La « coupole » de Saint-Paul à Chambésy

par Professeur Dr Georges P. Lavas, architecte

En dépit de son élégance et de sa finesse, la théorie antique et médiévale, préconisant la perfection des corps géométriques et le transfert de cette pureté sur des corps célestes et leur mouvement cyclique, n’est certainement plus valable aujourd’hui comme image du monde.

Le passage du géocentrisme à l’héliocentrisme, opéré grâce à l’« Astronomia nova » de Johannes Kepler (1609), et les recherches de Copernic et de Newton ont bousculé cette image, en remplaçant le cercle et le mouvement cyclique par l’ellipse et le mouvement elliptique des planètes. Dès lors, la répétition du cercle et de l’hémisphère constitue aujourd’hui un motif, un symbole architectural révolu. La solution morphologique de Sainte-Sophie réalise le véritable sens de la tradition chrétienne en y transférant l’image du monde d’antan. À notre tour, pour nous conformer à ce sens, nous avons essayé de rester cohérents avec la réalité contemporaine de cette même image.

Si le cercle et le mouvement sont désormais des ellipses, rien n’empêche d’adapter le même symbole à sa figure correcte. Dès lors, à Chambésy, nous avons été amenés à utiliser partiellement l’élément traditionnel de la coupole, qui n’est plus un hémicycle. Cela résulte de l’intention d’introduire la lumière dans une certaine direction sous forme de flux, comme je l’ai déjà expliqué plus haut, pour souligner l’élévation du croyant avançant de l’entrée vers le centre de l’église.

Difficilement réalisable dans le passé, un tel dessein est aujourd’hui techniquement facile et possible. Il est, par conséquent, admissible, étant donné que cette église est une création actuelle. Cette solution pourrait cependant être considérée aussi comme une référence symbolique plus profonde à notre époque et, en même temps, une dissociation du symbolisme médiéval.

Au Moyen Âge, l’image du monde exprimait la théorie d’antan (non l’« essence ») sur le monde, statique et fermée. Avec le progrès de la science moderne, cette image « a cassé », s’est différenciée et a fondamentalement changé de structure. Cette évolution ne concerne ni l’essence du culte ni la structure de la Vérité scripturaire, puisque la théorie contemporaine sur le monde accorde un sens plus profond et offre une optique élargie aux forces finies de contempler la Création.

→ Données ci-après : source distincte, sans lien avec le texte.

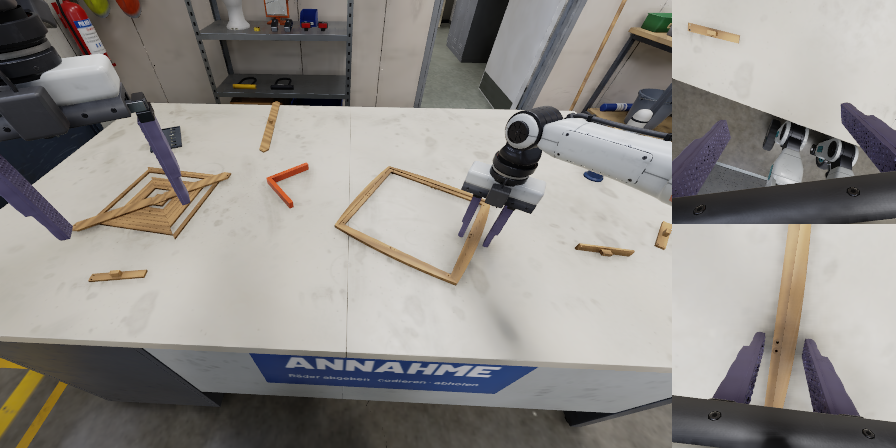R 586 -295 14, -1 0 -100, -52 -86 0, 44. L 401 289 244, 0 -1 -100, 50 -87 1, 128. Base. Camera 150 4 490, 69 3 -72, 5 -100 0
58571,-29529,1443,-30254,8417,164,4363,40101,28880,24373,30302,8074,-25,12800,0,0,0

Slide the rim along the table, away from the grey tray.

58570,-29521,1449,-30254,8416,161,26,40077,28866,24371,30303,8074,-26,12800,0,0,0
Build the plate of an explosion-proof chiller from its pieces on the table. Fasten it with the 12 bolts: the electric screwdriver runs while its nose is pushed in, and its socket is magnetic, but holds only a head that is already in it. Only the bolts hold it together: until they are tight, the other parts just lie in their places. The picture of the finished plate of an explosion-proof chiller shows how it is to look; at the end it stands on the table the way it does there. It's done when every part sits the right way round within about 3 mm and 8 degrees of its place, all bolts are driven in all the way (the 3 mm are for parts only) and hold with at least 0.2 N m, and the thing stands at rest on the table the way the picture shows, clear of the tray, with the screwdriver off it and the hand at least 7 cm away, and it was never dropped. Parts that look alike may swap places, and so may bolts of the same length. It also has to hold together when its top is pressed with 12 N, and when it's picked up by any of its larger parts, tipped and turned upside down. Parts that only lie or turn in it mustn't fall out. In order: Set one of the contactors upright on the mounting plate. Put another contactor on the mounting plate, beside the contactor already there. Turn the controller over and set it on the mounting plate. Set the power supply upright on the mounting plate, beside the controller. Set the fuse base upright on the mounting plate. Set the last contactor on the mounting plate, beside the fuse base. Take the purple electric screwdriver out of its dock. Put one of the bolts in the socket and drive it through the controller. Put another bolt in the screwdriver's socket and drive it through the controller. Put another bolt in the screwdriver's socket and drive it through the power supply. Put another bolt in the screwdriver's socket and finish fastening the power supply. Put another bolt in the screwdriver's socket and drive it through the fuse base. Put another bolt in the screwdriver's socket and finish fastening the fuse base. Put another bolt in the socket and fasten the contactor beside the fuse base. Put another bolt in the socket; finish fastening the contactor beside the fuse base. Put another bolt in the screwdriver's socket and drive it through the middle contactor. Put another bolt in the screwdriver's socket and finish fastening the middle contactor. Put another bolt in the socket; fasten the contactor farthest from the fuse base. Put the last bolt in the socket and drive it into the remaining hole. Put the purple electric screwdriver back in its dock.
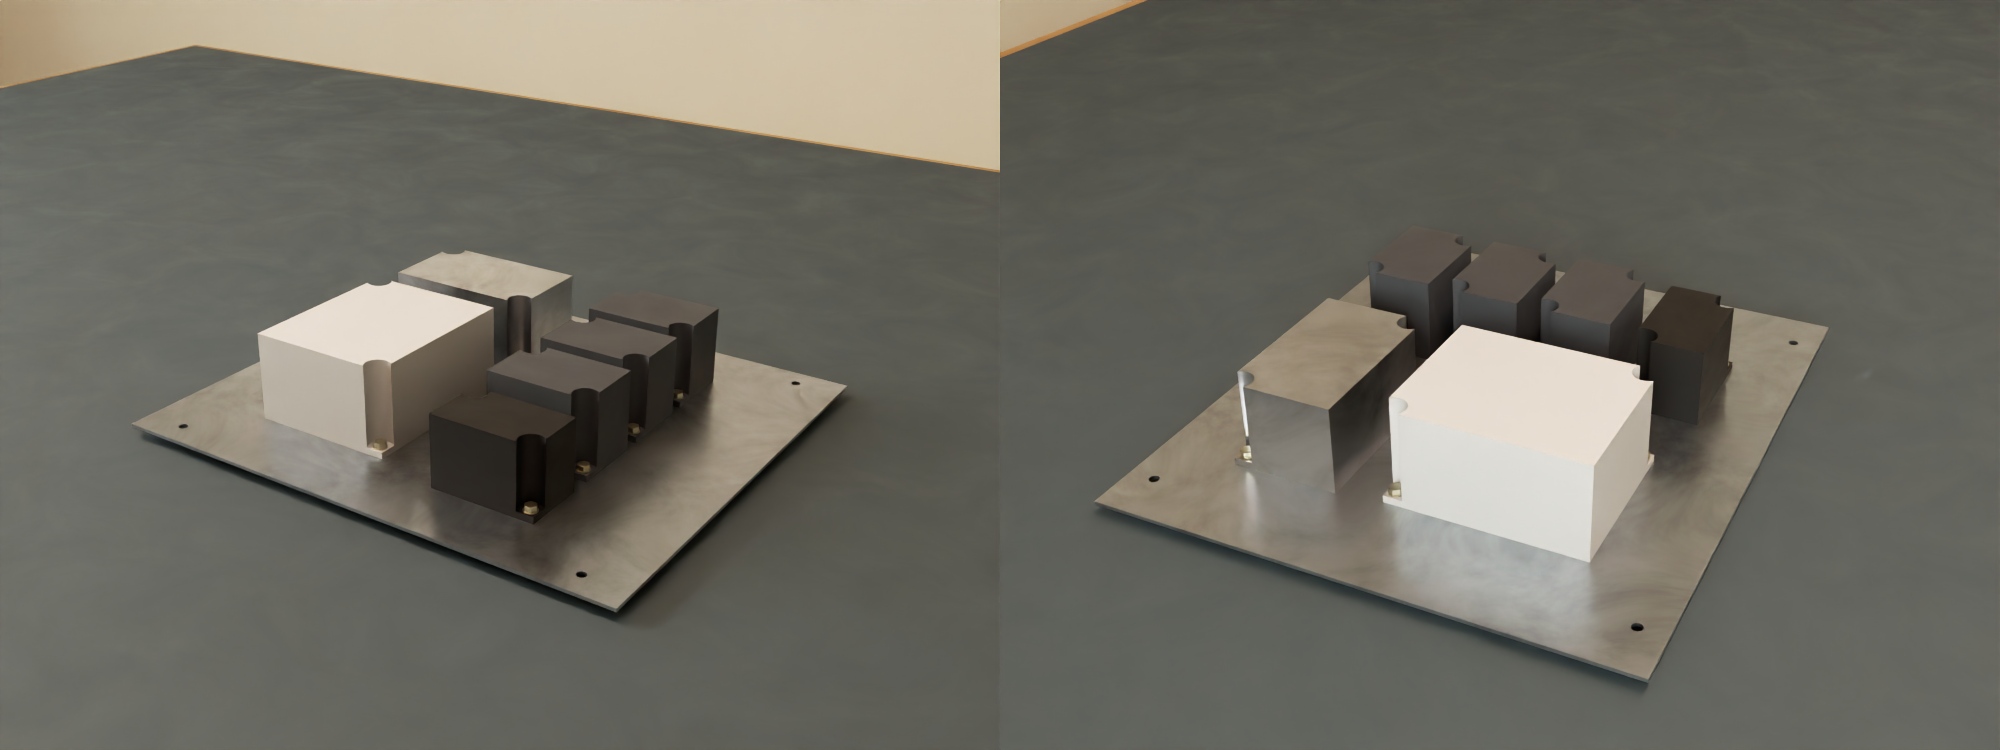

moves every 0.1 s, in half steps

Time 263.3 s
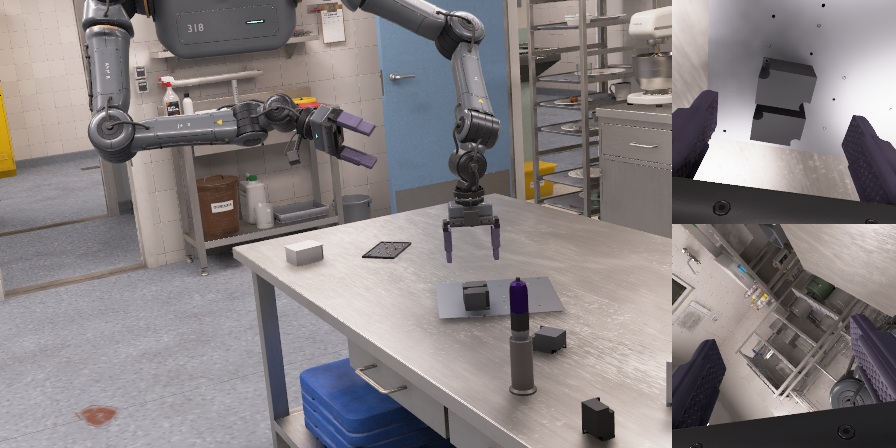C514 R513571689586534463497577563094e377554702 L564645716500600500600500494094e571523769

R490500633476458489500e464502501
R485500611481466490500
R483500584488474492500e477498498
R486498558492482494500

Dès lors, désireux de résoudre le problème de l’éclairage, associé au mouvement de celui qui entre dans l’église (amplification graduelle de l’éclairage et, en même temps, mouvement ascendant du regard de celui qui avance de l’entrée vers le soléas) un autre problème nous a aussi tourmentés : le symbolisme pur de la coupole, ce célèbre élément morphologique dans la construction orthodoxe d’églises. En l’occurrence, nous avons choisi une voûte ellipsoïdale. Elle commence au-dessus de la Porte royale sans former d’horizon, mais se poursuit mentalement à l’infini. Ce choix illustre la condition fixe et la nécessité de l’homme qui a toujours besoin d’un point de référence, d’un point de départ visuel. Il préserve cependant aussi l’image « ouverte » du monde, que l’Écriture sainte et la connaissance scientifique actuelle préconisent, en continuant mentalement vers l’immensité de l’univers.

LAVAS P. Georges, Architecte, Membre de l’Académie d’Athènes, La « coupole » de Saint-Paul à Chambésy, dans EPIMELIA S.A. (éd.), « Centre Orthodoxe du Patriarcat Œcuménique — Chambésy Genève. 35 ans au service de l’Église et de la Théologie Œcuménique », Epimelia S.A., Athènes 2003, p. 204–209.